Data processing: speech signal processing – linguistics – language – Linguistics – Dictionary building – modification – or prioritization
Reexamination Certificate
2000-03-30
2002-12-03
Edouard, Patrick N. (Department: 2654)
Data processing: speech signal processing, linguistics, language
Linguistics
Dictionary building, modification, or prioritization
C707S793000
Reexamination Certificate
active
06490549
ABSTRACT:
FIELD OF THE INVENTION
The invention generally relates to natural language processing, and more particularly, the automatic transformation of the orthography of a text stream such as the proper capitalization of words in a stream of text, especially with respect to automatic speech recognition.
BACKGROUND ART
Capitalized word forms in English can be divided into two main types: those that are determined by where the term occurs (or, positional capitalizations) and those that are determined by what the term denotes (or, denotational capitalizations). In English, positional capitalization occurs, for example, at the beginning of a sentence, or the beginning of quoted speech. Denotational capitalization is, to a first approximation, dependent upon whether the term or expression is a proper name.
Positional capitalization is straightforward; the rules governing positional capitalization are very clear. In the context of dictation and automatic speech recognition, sentence splitting is very accurate because the user must dictate the sentence-ending punctuation. By contrast, abbreviations and other phenomena make splitting written text into sentences a non-trivial task. In the context of dictation and automatic speech recognition, simple pattern matching allows one to do positional capitalization with near perfect accuracy.
Denotational capitalization is much harder to do automatically.
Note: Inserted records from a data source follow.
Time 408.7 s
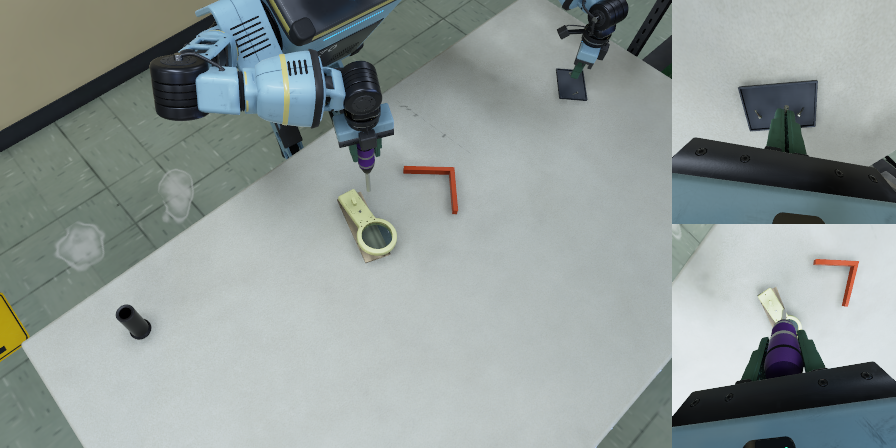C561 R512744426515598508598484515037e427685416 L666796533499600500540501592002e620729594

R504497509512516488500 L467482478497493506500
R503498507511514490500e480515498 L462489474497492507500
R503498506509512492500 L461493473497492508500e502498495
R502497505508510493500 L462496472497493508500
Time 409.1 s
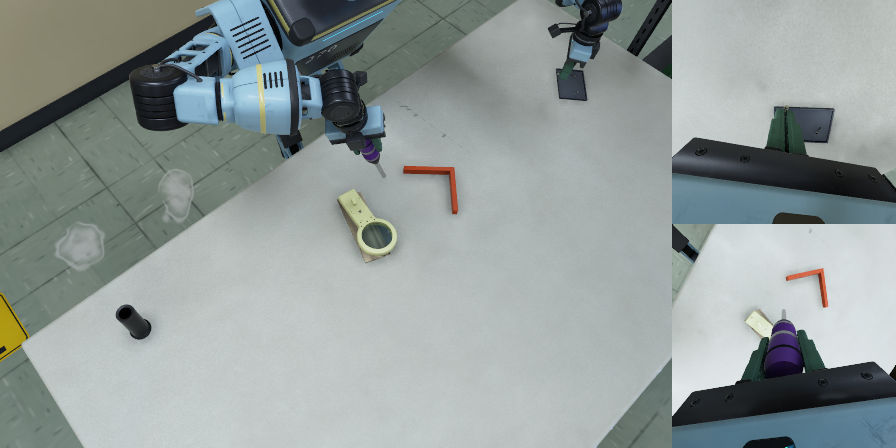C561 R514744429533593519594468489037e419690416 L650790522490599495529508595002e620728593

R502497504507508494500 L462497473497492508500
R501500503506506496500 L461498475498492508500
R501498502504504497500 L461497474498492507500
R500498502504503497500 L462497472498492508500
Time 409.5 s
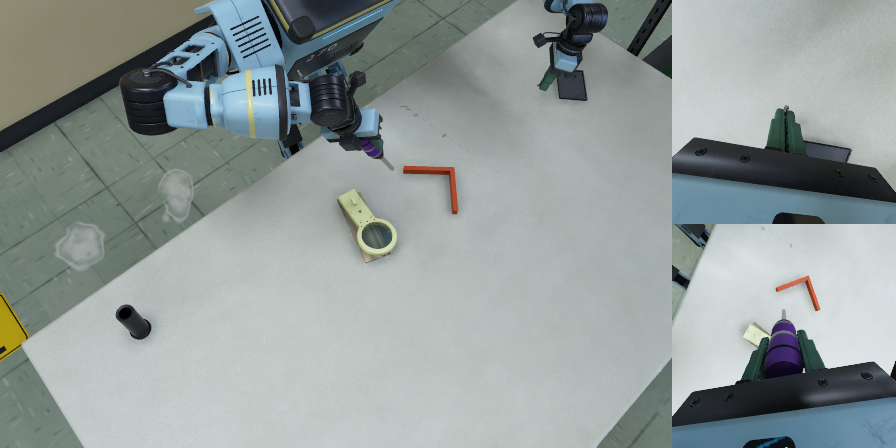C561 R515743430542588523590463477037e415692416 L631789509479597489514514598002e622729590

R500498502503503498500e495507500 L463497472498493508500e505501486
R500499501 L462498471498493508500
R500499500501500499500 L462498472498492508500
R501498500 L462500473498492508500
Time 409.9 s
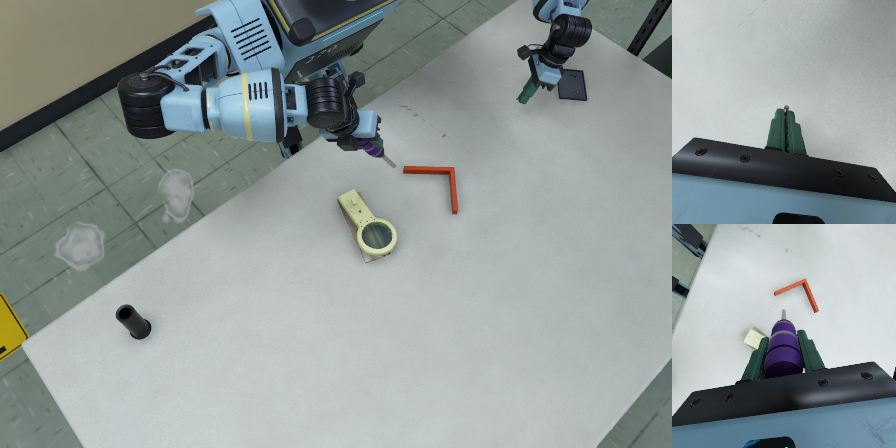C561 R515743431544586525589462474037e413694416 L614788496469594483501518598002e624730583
Denotational capitalization can be viewed as the flip side of proper name recognition—an information extraction task for which the current state of the art reports about a 94% combined precision and recall over a restricted set of name types. In proper name recognition, the goal is to correctly determine which expressions refer to (the same) named entities in a text, using the words, their position and their capitalization. The goal is to use an expression and its context to determine if it is a proper name, and therefore, should be capitalized.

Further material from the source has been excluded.